I had been putting it off for a while. For logical reasons mostly. I wanted to have everything settled between us prior to filing rather than make the court have to weigh in, and those negotiations took a little time.
But there was part of me that was procrastinating due to the unpleasantness of the task. To reducing 16 years of marriage to a pleading, two contracts and a handful of affidavits. Given my complicated relationship with the legal system, doing such a thing seemed like an even greater insult to the memory of my marriage than did its ignominious end.
But I got through it. To be honest, it was easier than I thought it would be. For as much as I disliked it when I was practicing, there is a certain calming ritual to legal writing. To formatting the page just so. To inserting just enough terms of art to make the document accomplish what it’s supposed to accomplish without making it unintelligible and jargony. To going back and making sure that your editing didn’t cause the numbered paragraphs to be non-sequential. To make sure your Exhibit A is, in fact, what you said it would be in the body of the document. After a little while I was able to forget that I was drafting the documents that would put an end to my marriage and just think of it as a necessary task.

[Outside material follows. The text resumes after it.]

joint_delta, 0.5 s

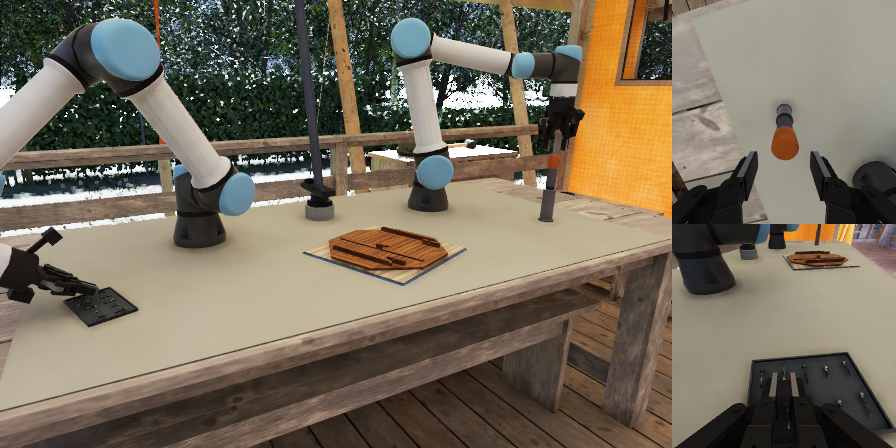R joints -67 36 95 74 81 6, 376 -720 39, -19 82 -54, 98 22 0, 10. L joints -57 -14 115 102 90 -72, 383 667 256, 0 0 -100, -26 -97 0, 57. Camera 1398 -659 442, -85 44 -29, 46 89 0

Married: July 1, 1995 at Beckley, West Virginia … Residents of Franklin County, Ohio since May 20, 1998 … two children were born of this marriage … Petitioners are separated, and have been living apart since October 21, 2011 … the residence shall remain in the possession of The Husband … a Shared Parenting Agreement has been entered into …
After a while the words become secondary to the form and it all washes over you.
When I was done I secured the necessary signatures – mine, hers, the notary and the witnesses – and made the necessary copies. I was left with a neat stack of white paper, properly bound and ready for the clerk’s stamp. I put them in my messenger bag and, for the first time in over two years, went to the courthouse.
In some ways it was more emotionally daunting to walk through those courthouse doors. I had a nice bit of catharsis upon my marriage ending and I’m moving on in healthy directions now. I still feel like I have unfinished business with the law, however. Maybe because I left it instead of the other way around. Whatever the case, I found the few brief minutes I spent there Monday morning mildly unsettling.
As the clerk took the documents and stamped each one, I was waiting for her to give them back and to tell me that they weren’t in proper order. To tell me that the local rule I had followed in preparing them had been amended recently and that I needed three more copies, two more signatures and a different kind of fastener because staples were no longer sufficient. It dawned on me as I was waiting that the two biggest anxieties of my life – my difficult legal career, complete with all of the little rules that always seemed to vex me, and the deterioration and ultimate failure of my marriage – had joined forces. I stood there terrified that I’d have to redo the documents and prolong this unpleasant process.
But it all checked out OK. The clerk handed me back my copies and gave me a slight smile and nod, which is probably as close to a “have a nice day” a person who processes divorce and child custody documents all day can muster. I took the elevator back down to the lobby and walked out onto the sidewalk. It was cold, but clear and the air felt clean. I took a deep breath and exhaled, feeling lighter than I had in a long while.
The final hearing is set for March 20. After that, there will be no reason to look backward instead of forward anymore. And what has so far been a pleasant new morning can grow in to a bright new day, unimpeded by old business.